1Lorsqu’une caution s’engage sans disposer des biens et revenus suffisants pour remplir son obligation, la question se pose de la disproportion du cautionnement. L'article L. 332-1 du Code de la consommation prévoit, de manière générale, le principe de proportionnalité de l’engagement de la caution : « un créancier professionnel ne peut se prévaloir d’un contrat de cautionnement conclu par une personne physique dont l’engagement était, lors de sa conclusion, manifestement disproportionné à ses biens et revenus, à moins que le patrimoine de cette caution, au moment où celle-ci est appelée, ne lui permette de faire face а son obligation. » L’appréciation du caractère proportionné de la caution peut soulever de nombreuses interrogations, notamment lorsque la personne est mariée. Sur la question de l’engagement des biens, l’article 1415 du Code civil pose la règle selon laquelle « chacun des époux ne peut engager que ses biens propres et ses revenus, par un cautionnement ou un emprunt, à moins que ceux-ci n’aient été contractés avec le consentement exprès de l’autre conjoint qui, dans ce cas, n’engage pas ses biens propres. ». Il faudra néanmoins distinguer cette question relative à l’engagement des biens et celle soulevée par l’arrêt étudié, se situant au stade de l’appréciation du caractère disproportionné de la caution.

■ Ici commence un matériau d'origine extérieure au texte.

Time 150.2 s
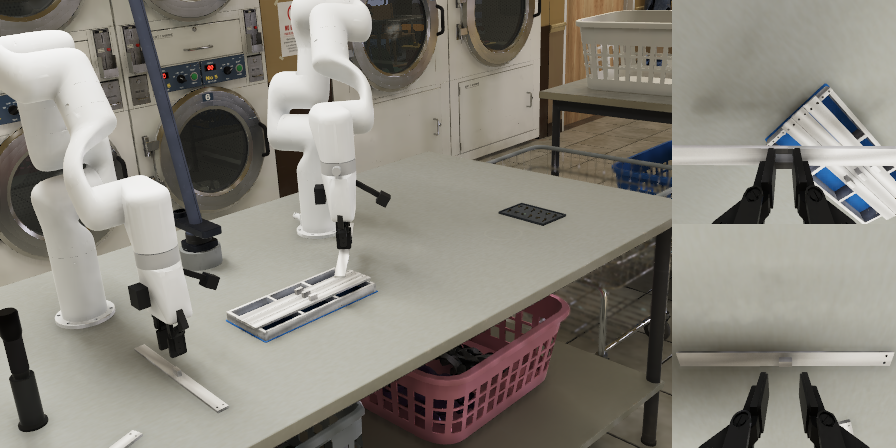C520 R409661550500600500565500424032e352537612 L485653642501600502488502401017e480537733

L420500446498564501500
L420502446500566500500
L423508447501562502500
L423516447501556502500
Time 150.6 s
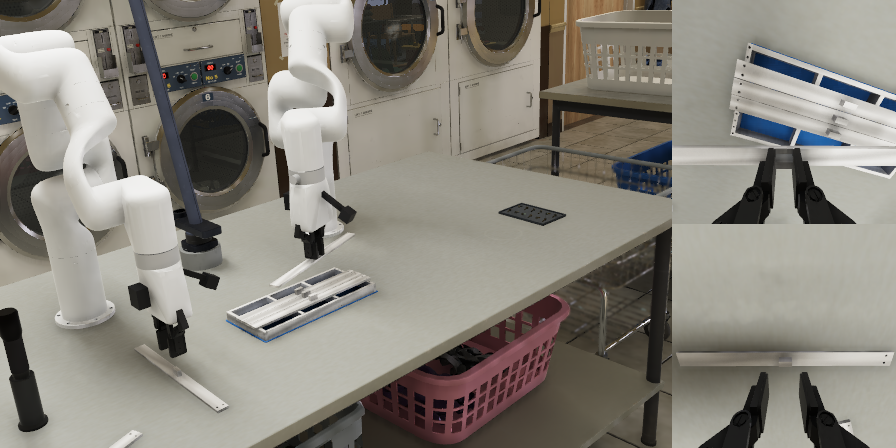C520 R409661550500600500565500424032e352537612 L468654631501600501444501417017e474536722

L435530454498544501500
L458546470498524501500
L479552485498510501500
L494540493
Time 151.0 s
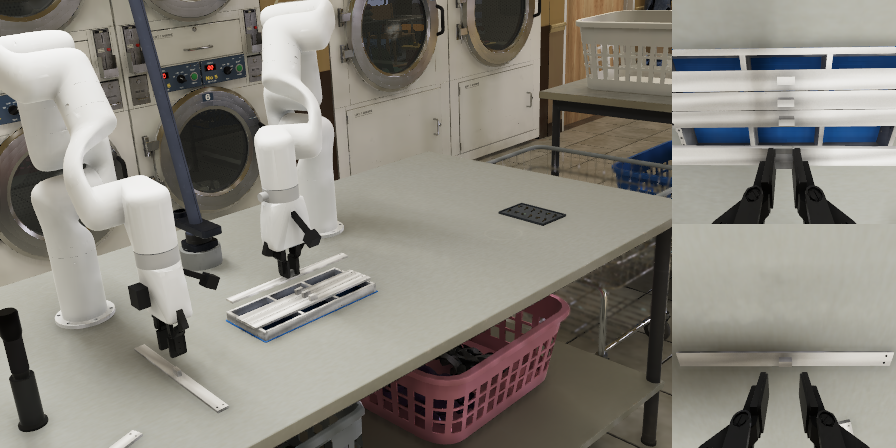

2En effet, la cour d’appel de Lyon a eu à connaitre d’une affaire dans laquelle une caution se désigne propriétaire d’un bien immeuble, avant de soutenir que le bien appartient en propre à son épouse. Dans cette affaire, un époux a créé la SAR Du Pain à la Pat’ en 2011. Pour financer le début d’activité il a souscrit un prêt au nom de cette dernière, auprès d’une banque, qu’il a garanti au moyen d’un gage consenti sur le matériel et l’outillage. Le 28 juin 2011, cet époux s’est porté caution solidaire de l’engagement de la société. Le tribunal de commerce de Lyon a prononcé la liquidation judiciaire de la société conduisant la banque à déclarer sa créance. Le 8 septembre 2016, cette dernière a mis en demeure l’époux, en sa qualité de caution, pour le remboursement de l’emprunt.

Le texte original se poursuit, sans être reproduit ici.